Study finds unexpected levels of bromine in power plant exhaust

Some coal-fired power plants in the United States emit gases that may have significant effects on the atmosphere and can produce harmful compounds in drinking water, according to new research.

A new study published in the Journal of Geophysical Research: Atmospheres, a journal of the American Geophysical Union, finds unexpectedly high levels of reactive bromine-containing chemicals in plumes emitted by coal-fired power plants not using a particular type of exhaust-cleaning technology.

Bromine species impact the chemistry occurring in the atmosphere as sunlight can convert them into extremely reactive chemicals. These could then react with and alter the breakdown process of compounds such as nitrogen oxides and ozone, which are both pollutants that can have detrimental effects on respiratory health. The ultimate impact of these reactions is still being researched, the authors said.

Bromine species emitted by power plants could also be deposited onto the surface of bodies of water, the study's authors said. There they may transform and react with chemicals introduced to disinfect drinking water. Some of the by-products produced by these reactions are considered possibly carcinogenic after long-term exposure, according to the Centers for Disease Control and Prevention.

Some coal-fired power plants artificially enhance their fuels with bromide salts because they help reduce the emission of mercury, a chemical with highly toxic effects. But this strategy can introduce bromine-containing chemicals into the atmosphere in an uncontrolled way, according to the study's authors.

"Bromide salt when it burns releases bromine radicals that bind with the mercury and it becomes easier to scrub out the mercury from the flue gas," said Ben Lee, a research associate at the Department of Atmospheric Sciences at the University of Washington in Seattle and lead author of the new study. "In their attempt to clean up the mercury, they created a secondary problem with the bromide."

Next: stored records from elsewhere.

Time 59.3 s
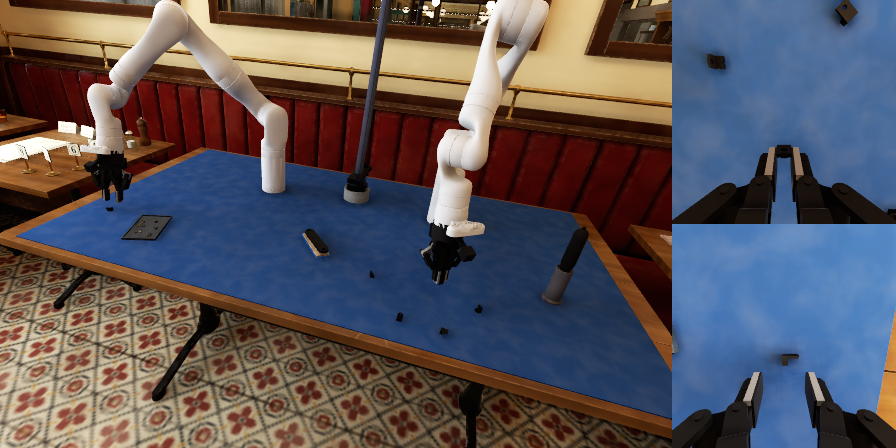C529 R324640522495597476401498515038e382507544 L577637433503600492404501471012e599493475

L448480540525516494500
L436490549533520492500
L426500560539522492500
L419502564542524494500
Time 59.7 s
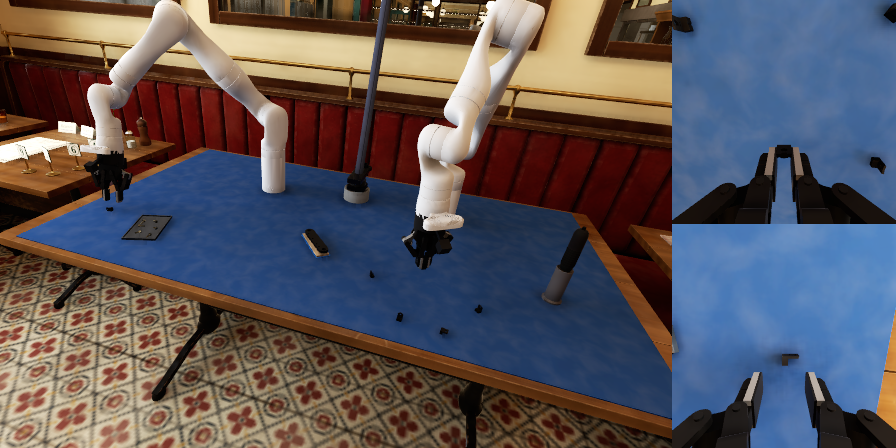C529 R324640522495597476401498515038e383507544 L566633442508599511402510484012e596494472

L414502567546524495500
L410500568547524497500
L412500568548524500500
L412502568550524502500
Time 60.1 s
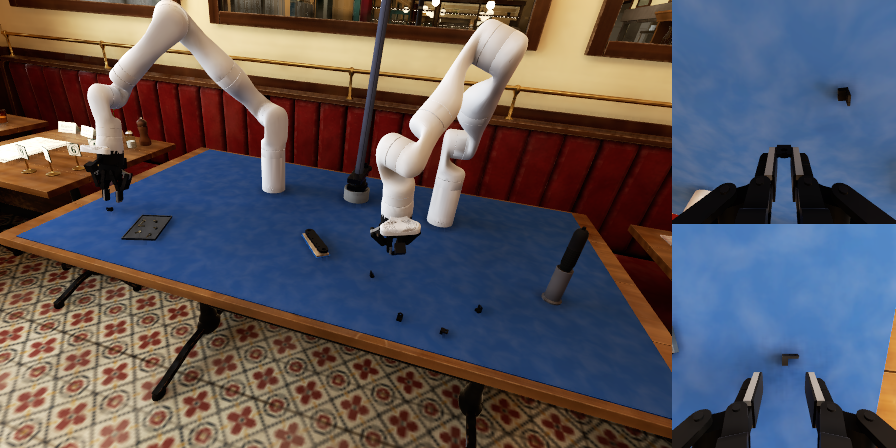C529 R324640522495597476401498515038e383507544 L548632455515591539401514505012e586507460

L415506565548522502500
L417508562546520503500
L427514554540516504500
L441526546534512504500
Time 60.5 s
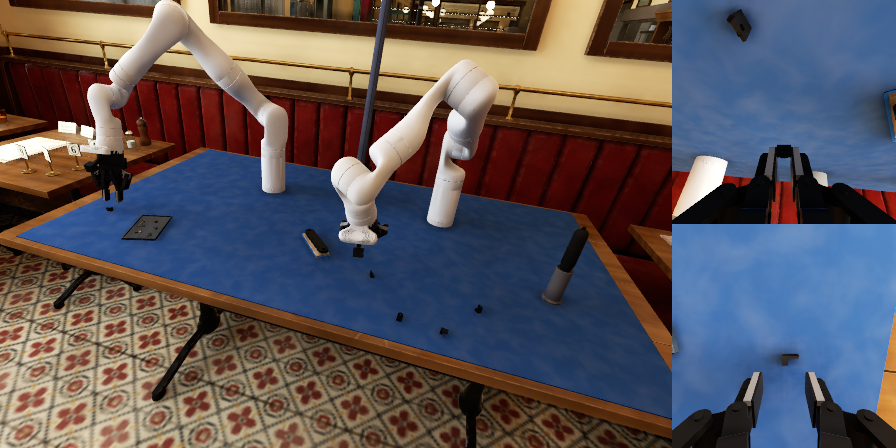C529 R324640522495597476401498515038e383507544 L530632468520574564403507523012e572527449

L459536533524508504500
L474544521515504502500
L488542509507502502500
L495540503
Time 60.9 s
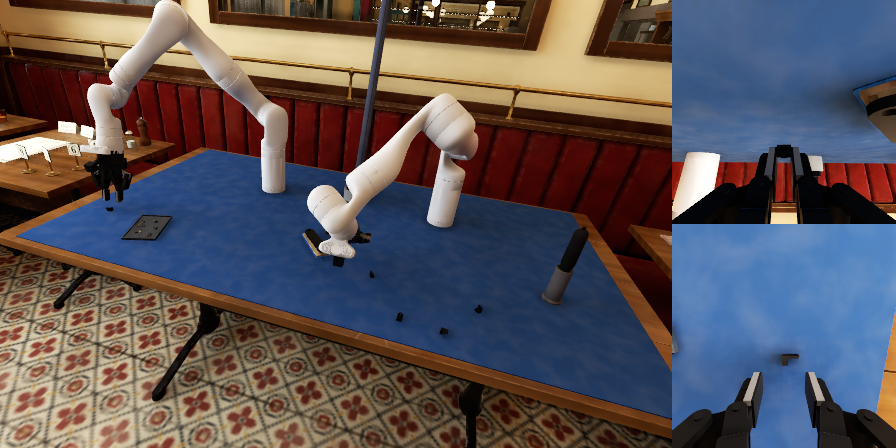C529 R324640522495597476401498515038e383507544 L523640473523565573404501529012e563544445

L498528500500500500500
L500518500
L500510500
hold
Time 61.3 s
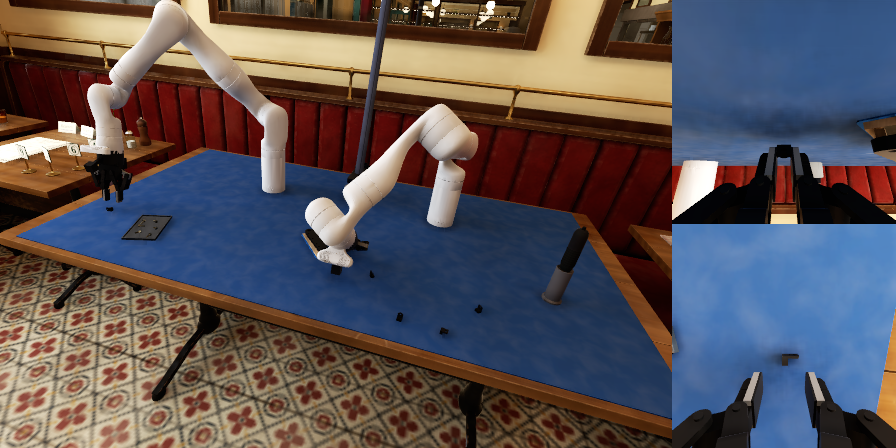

Because bromine emissions from coal-fired power plants have not been studied until now, their impacts on the atmosphere, which might extend into regions far from the point of emission, are not well understood.

"As you go further away from the direct emission sources like a power plant or a city, what we might think is a clean or pristine environment may not actually be, because these lines of chemistry that have been kickstarted go on for quite some time," Lee said. "That's what we're trying to find out is, how does it persist and how does it terminate."

A mysterious observation

In early 2015, a group of researchers from across the U.S. embarked on the WINTER campaign, a project to understand how wintertime conditions impact the fate of pollutants emitted in the northeastern U.S.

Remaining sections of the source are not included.